For the population, you measure immunity the old fashioned way. How many people are getting sick relative to how many people are getting exposed? That's old hat to epidemiologists who study the flu every year and it's reliable because of the numbers involved. 

Sopwith

April 17th, 2020 at 12:45 PM ^

Oh man, I'm as mouthy and opinionated as anybody around here, I just have a carve-out for science because I revere it and don't want to see it devolve into politics.
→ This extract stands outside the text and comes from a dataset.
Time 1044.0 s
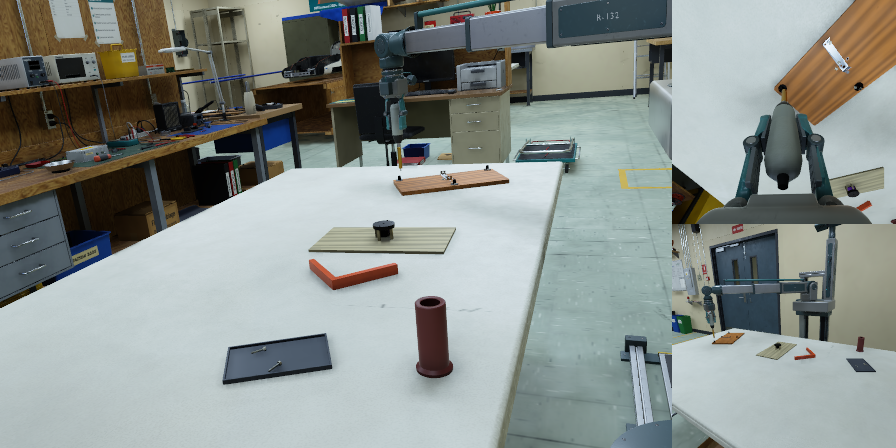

Other than that, I've got a lot of problems with you people, and you're going to continue to hear about them. Every day is Festivus on MGoBlog.

Creedence Tapes

April 17th, 2020 at 6:54 PM ^

I'm curious what to make of the study participants. The study did not indicate if the participants were selected randomly in any way, just that they were recruited on facebook and asked a series of questions. Could it be that the participants who actually responded to the advertisement were not an accurate representation of the actual population, since perhaps they may have had reasons to believe they were already exposed or had had the disease? It seems to me that information gathered from randomly selected study participants would be more accurate than information collected from participants that sought out testing by clicking on an ad, as the latter could skew the the information.